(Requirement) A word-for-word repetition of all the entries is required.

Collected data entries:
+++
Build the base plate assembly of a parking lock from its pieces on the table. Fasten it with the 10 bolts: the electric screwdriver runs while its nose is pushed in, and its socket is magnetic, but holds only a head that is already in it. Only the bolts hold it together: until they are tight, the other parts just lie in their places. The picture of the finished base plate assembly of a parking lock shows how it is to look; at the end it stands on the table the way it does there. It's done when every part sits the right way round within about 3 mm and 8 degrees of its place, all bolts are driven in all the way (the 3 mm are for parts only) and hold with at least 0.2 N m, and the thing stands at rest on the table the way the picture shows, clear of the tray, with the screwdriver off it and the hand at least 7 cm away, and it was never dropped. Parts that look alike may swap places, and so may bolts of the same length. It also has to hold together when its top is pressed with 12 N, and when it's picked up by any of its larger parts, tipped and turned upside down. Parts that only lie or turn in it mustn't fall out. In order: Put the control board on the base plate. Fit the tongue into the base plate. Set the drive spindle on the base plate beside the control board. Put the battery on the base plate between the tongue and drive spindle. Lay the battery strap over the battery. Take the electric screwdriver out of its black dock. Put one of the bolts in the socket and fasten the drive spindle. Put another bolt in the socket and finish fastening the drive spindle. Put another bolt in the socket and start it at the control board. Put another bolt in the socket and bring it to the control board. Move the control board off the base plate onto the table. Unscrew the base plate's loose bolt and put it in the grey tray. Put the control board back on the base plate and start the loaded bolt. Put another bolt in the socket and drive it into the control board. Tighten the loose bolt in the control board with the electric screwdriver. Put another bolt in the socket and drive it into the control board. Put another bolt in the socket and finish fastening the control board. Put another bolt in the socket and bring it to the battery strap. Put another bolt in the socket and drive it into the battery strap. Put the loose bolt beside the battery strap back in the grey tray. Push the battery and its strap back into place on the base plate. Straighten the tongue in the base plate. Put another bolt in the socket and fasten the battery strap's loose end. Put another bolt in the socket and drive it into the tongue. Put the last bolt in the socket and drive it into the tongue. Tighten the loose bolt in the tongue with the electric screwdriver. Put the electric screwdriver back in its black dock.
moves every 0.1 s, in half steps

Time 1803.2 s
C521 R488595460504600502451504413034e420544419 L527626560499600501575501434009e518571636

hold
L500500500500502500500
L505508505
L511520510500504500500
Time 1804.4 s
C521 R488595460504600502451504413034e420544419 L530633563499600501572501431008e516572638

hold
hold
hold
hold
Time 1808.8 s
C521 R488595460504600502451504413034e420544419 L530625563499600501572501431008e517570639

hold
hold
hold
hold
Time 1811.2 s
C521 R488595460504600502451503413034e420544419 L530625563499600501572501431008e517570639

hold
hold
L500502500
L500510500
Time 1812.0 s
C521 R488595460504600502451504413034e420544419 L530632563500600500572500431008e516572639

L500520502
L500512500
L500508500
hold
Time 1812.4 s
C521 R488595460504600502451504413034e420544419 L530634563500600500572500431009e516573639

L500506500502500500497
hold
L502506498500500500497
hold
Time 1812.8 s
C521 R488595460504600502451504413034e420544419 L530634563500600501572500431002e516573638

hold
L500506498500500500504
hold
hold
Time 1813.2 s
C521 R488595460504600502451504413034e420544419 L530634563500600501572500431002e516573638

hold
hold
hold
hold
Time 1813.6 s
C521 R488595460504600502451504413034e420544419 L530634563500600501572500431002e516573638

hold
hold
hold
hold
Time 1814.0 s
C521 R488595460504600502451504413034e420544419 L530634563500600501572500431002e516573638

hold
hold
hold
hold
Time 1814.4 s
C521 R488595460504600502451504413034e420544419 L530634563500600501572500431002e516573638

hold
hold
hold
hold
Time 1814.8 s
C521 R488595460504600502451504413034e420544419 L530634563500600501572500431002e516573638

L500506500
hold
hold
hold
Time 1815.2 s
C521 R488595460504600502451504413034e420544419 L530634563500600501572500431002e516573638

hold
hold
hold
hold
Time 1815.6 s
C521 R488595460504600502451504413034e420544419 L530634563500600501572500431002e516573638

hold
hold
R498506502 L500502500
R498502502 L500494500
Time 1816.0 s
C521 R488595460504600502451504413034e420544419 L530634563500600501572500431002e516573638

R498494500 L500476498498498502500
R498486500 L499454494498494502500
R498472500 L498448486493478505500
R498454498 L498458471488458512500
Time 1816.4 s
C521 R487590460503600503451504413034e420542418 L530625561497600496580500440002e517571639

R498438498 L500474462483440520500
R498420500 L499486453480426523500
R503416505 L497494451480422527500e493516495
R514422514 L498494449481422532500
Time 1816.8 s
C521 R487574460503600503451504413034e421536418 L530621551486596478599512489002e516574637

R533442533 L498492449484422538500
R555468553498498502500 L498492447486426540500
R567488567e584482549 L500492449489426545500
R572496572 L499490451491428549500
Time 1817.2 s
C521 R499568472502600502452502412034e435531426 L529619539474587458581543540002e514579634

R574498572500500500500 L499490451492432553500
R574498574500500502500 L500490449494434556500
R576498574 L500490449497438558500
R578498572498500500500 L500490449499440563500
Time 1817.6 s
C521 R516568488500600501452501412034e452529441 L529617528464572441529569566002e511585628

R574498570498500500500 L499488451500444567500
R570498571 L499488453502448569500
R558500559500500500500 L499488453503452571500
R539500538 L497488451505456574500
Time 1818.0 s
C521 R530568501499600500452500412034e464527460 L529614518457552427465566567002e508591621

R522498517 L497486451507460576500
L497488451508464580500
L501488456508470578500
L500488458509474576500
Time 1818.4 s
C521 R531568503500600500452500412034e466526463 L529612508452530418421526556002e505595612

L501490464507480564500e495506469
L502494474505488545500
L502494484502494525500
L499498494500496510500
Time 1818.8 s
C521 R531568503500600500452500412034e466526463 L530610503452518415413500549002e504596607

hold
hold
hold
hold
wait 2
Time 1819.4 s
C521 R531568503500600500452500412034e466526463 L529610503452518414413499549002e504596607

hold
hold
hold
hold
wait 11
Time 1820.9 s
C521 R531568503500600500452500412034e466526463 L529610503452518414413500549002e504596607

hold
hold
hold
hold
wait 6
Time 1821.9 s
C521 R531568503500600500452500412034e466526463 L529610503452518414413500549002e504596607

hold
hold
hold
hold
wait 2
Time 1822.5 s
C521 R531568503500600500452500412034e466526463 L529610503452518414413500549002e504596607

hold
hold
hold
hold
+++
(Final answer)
Build the base plate assembly of a parking lock from its pieces on the table. Fasten it with the 10 bolts: the electric screwdriver runs while its nose is pushed in, and its socket is magnetic, but holds only a head that is already in it. Only the bolts hold it together: until they are tight, the other parts just lie in their places. The picture of the finished base plate assembly of a parking lock shows how it is to look; at the end it stands on the table the way it does there. It's done when every part sits the right way round within about 3 mm and 8 degrees of its place, all bolts are driven in all the way (the 3 mm are for parts only) and hold with at least 0.2 N m, and the thing stands at rest on the table the way the picture shows, clear of the tray, with the screwdriver off it and the hand at least 7 cm away, and it was never dropped. Parts that look alike may swap places, and so may bolts of the same length. It also has to hold together when its top is pressed with 12 N, and when it's picked up by any of its larger parts, tipped and turned upside down. Parts that only lie or turn in it mustn't fall out. In order: Put the control board on the base plate. Fit the tongue into the base plate. Set the drive spindle on the base plate beside the control board. Put the battery on the base plate between the tongue and drive spindle. Lay the battery strap over the battery. Take the electric screwdriver out of its black dock. Put one of the bolts in the socket and fasten the drive spindle. Put another bolt in the socket and finish fastening the drive spindle. Put another bolt in the socket and start it at the control board. Put another bolt in the socket and bring it to the control board. Move the control board off the base plate onto the table. Unscrew the base plate's loose bolt and put it in the grey tray. Put the control board back on the base plate and start the loaded bolt. Put another bolt in the socket and drive it into the control board. Tighten the loose bolt in the control board with the electric screwdriver. Put another bolt in the socket and drive it into the control board. Put another bolt in the socket and finish fastening the control board. Put another bolt in the socket and bring it to the battery strap. Put another bolt in the socket and drive it into the battery strap. Put the loose bolt beside the battery strap back in the grey tray. Push the battery and its strap back into place on the base plate. Straighten the tongue in the base plate. Put another bolt in the socket and fasten the battery strap's loose end. Put another bolt in the socket and drive it into the tongue. Put the last bolt in the socket and drive it into the tongue. Tighten the loose bolt in the tongue with the electric screwdriver. Put the electric screwdriver back in its black dock.
moves every 0.1 s, in half steps

Time 1803.2 s
C521 R488595460504600502451504413034e420544419 L527626560499600501575501434009e518571636

hold
L500500500500502500500
L505508505
L511520510500504500500
Time 1804.4 s
C521 R488595460504600502451504413034e420544419 L530633563499600501572501431008e516572638

hold
hold
hold
hold
Time 1808.8 s
C521 R488595460504600502451504413034e420544419 L530625563499600501572501431008e517570639

hold
hold
hold
hold
Time 1811.2 s
C521 R488595460504600502451503413034e420544419 L530625563499600501572501431008e517570639

hold
hold
L500502500
L500510500
Time 1812.0 s
C521 R488595460504600502451504413034e420544419 L530632563500600500572500431008e516572639

L500520502
L500512500
L500508500
hold
Time 1812.4 s
C521 R488595460504600502451504413034e420544419 L530634563500600500572500431009e516573639

L500506500502500500497
hold
L502506498500500500497
hold
Time 1812.8 s
C521 R488595460504600502451504413034e420544419 L530634563500600501572500431002e516573638

hold
L500506498500500500504
hold
hold
Time 1813.2 s
C521 R488595460504600502451504413034e420544419 L530634563500600501572500431002e516573638

hold
hold
hold
hold
Time 1813.6 s
C521 R488595460504600502451504413034e420544419 L530634563500600501572500431002e516573638

hold
hold
hold
hold
Time 1814.0 s
C521 R488595460504600502451504413034e420544419 L530634563500600501572500431002e516573638

hold
hold
hold
hold
Time 1814.4 s
C521 R488595460504600502451504413034e420544419 L530634563500600501572500431002e516573638

hold
hold
hold
hold
Time 1814.8 s
C521 R488595460504600502451504413034e420544419 L530634563500600501572500431002e516573638

L500506500
hold
hold
hold
Time 1815.2 s
C521 R488595460504600502451504413034e420544419 L530634563500600501572500431002e516573638

hold
hold
hold
hold
Time 1815.6 s
C521 R488595460504600502451504413034e420544419 L530634563500600501572500431002e516573638

hold
hold
R498506502 L500502500
R498502502 L500494500
Time 1816.0 s
C521 R488595460504600502451504413034e420544419 L530634563500600501572500431002e516573638

R498494500 L500476498498498502500
R498486500 L499454494498494502500
R498472500 L498448486493478505500
R498454498 L498458471488458512500
Time 1816.4 s
C521 R487590460503600503451504413034e420542418 L530625561497600496580500440002e517571639

R498438498 L500474462483440520500
R498420500 L499486453480426523500
R503416505 L497494451480422527500e493516495
R514422514 L498494449481422532500
Time 1816.8 s
C521 R487574460503600503451504413034e421536418 L530621551486596478599512489002e516574637

R533442533 L498492449484422538500
R555468553498498502500 L498492447486426540500
R567488567e584482549 L500492449489426545500
R572496572 L499490451491428549500
Time 1817.2 s
C521 R499568472502600502452502412034e435531426 L529619539474587458581543540002e514579634

R574498572500500500500 L499490451492432553500
R574498574500500502500 L500490449494434556500
R576498574 L500490449497438558500
R578498572498500500500 L500490449499440563500
Time 1817.6 s
C521 R516568488500600501452501412034e452529441 L529617528464572441529569566002e511585628

R574498570498500500500 L499488451500444567500
R570498571 L499488453502448569500
R558500559500500500500 L499488453503452571500
R539500538 L497488451505456574500
Time 1818.0 s
C521 R530568501499600500452500412034e464527460 L529614518457552427465566567002e508591621

R522498517 L497486451507460576500
L497488451508464580500
L501488456508470578500
L500488458509474576500
Time 1818.4 s
C521 R531568503500600500452500412034e466526463 L529612508452530418421526556002e505595612

L501490464507480564500e495506469
L502494474505488545500
L502494484502494525500
L499498494500496510500
Time 1818.8 s
C521 R531568503500600500452500412034e466526463 L530610503452518415413500549002e504596607

hold
hold
hold
hold
wait 2
Time 1819.4 s
C521 R531568503500600500452500412034e466526463 L529610503452518414413499549002e504596607

hold
hold
hold
hold
wait 11
Time 1820.9 s
C521 R531568503500600500452500412034e466526463 L529610503452518414413500549002e504596607

hold
hold
hold
hold
wait 6
Time 1821.9 s
C521 R531568503500600500452500412034e466526463 L529610503452518414413500549002e504596607

hold
hold
hold
hold
wait 2
Time 1822.5 s
C521 R531568503500600500452500412034e466526463 L529610503452518414413500549002e504596607

hold
hold
hold
hold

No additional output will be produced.